Big bucks may decide the close Senate race in Washington
Sen. Patty Murray faces GOP challenger, Rep. Linda Smith
By Brooks Jackson/CNN
SEATTLE (October 20) -- In the shadow of Mt. Ranier, in the state of Washington, it's the year of the women. Democratic Sen. Patty Murray is fighting for re-election against Republican Rep. Linda Smith. The only certainty in this race -- a woman will win.
Six years ago Murray was the "mom in tennis shoes," the everywoman who got it in a way no male senator could.
Now -- despite better shoes -- she's struggling, garnering barely more than 50 percent in the polls.
"I am the only senator in the history of this country to be a pre-school teacher before I became a United States senator," Murray tells an amused audience.
Even supporters admit her Senate record is mediocre. A newspaper endorsing her said her grasp of issues is "much improved" despite a "slow learning curve."
And Murray's support is soft compared to Smith's devoted followers who once gathered 40,000 write-in votes in 10 days, allowing her to win a House primary.

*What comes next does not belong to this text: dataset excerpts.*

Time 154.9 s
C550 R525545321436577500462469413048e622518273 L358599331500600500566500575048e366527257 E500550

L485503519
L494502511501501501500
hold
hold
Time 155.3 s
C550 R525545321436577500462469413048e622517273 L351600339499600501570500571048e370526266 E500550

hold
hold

Murray's big advantage is money and lots of negative TV ads. Nearly $1 million in "issue ads" attacking Smith, financed by the Democratic party
"Smith voted against Head Start. Smith voted against school lunches," touts an ad sponsored by the Washington State Democrats.
Smith demanded more than a dozen debates but Murray agreed to only one, that was broadcast during a World Series game.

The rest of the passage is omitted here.